19th ~ Row 21 is the setting part of the main () function. After saving and resetting the frame pointer, main () allocates space for local variables A and B in the stack. 22nd ~ 23. The two local variables are assigned values. From 24th ~ The 28 rows show how swap () function is called in main. First, use the leal command (take valid address) to obtain the addresses of variables B and A and press them into the stack respectively, and then call the swap () function. The order in which the variable addresses are pushed into the stack is exactly the same as that in the function declaration Parameter order. That is, the last parameter of the function is first pushed into the stack, and the 1st parameter of the function is pushed into the stack before calling the FUNCTION command call. 29th ~ The 30 th line will subtract two exchanged numbers and put them in the eax register as the return value.

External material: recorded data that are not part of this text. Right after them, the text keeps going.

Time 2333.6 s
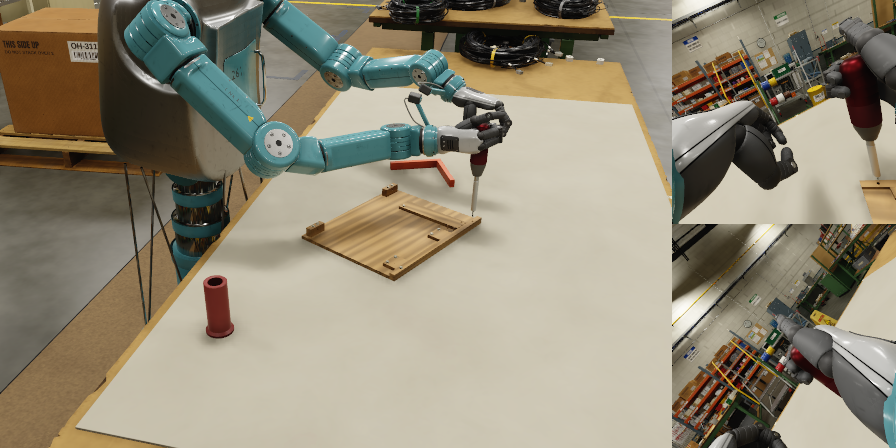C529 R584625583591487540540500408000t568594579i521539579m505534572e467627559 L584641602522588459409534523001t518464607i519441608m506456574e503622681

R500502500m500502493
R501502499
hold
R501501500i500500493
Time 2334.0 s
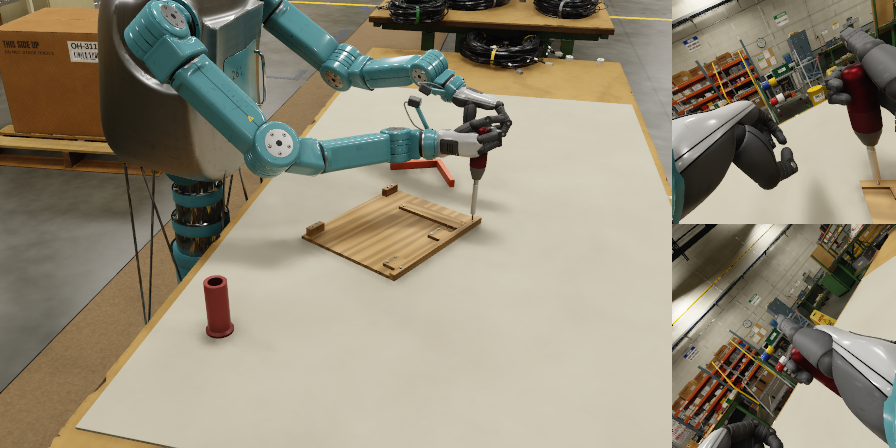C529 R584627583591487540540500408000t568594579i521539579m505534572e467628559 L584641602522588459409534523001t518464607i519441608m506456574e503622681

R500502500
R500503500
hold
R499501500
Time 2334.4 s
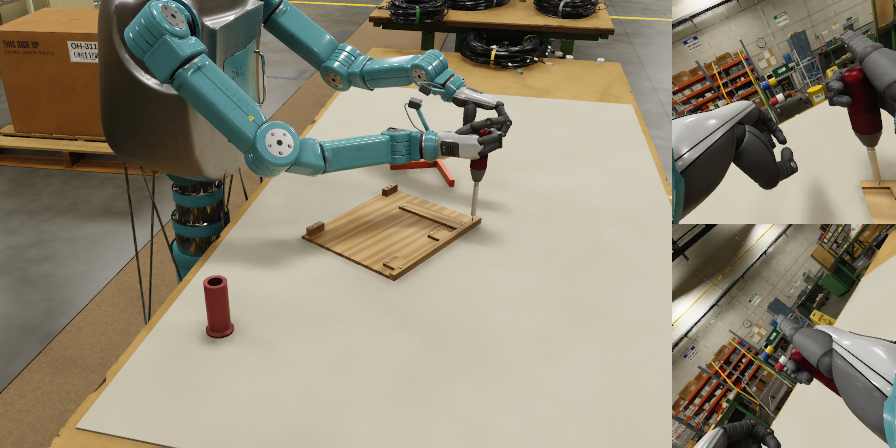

From the above analysis, we can see that the C language temporarily stores the value of the called function parameter on the stack when calling the function, that is, the C language is a value-passing language, no direct method can be used to modify the value of the caller variable in the called function. Therefore, to achieve the purpose of modification, you need to pass the pointer of the variable to the function (that is, the address of the variable ).